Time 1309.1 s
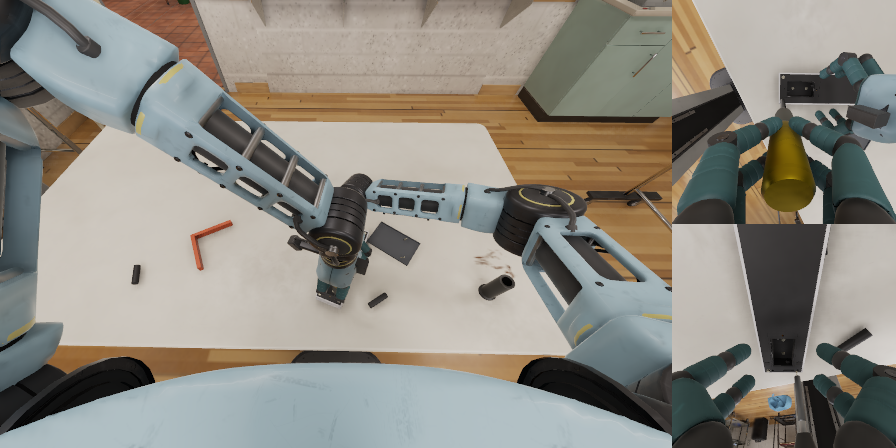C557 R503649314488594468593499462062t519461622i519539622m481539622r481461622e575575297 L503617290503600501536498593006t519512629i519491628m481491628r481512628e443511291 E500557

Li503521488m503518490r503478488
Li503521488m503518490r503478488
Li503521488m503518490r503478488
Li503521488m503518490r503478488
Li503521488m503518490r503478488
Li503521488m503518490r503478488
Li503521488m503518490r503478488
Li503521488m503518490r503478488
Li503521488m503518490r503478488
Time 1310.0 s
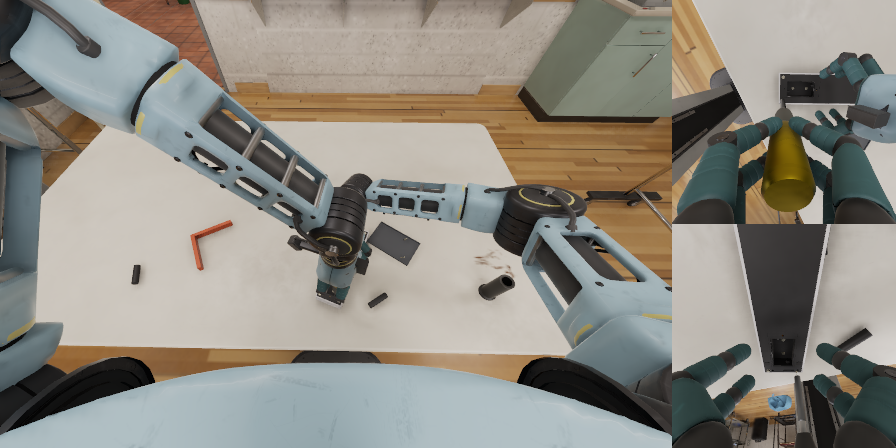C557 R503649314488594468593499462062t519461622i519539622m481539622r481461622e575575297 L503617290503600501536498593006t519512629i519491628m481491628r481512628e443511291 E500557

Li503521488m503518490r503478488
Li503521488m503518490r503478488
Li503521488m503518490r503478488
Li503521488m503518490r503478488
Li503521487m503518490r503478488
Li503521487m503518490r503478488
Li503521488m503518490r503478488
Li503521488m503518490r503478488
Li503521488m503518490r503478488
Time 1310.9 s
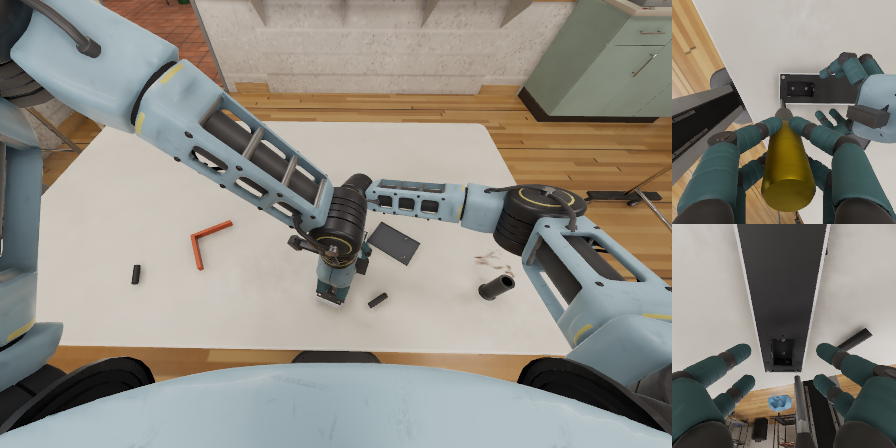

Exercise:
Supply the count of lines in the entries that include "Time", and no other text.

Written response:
3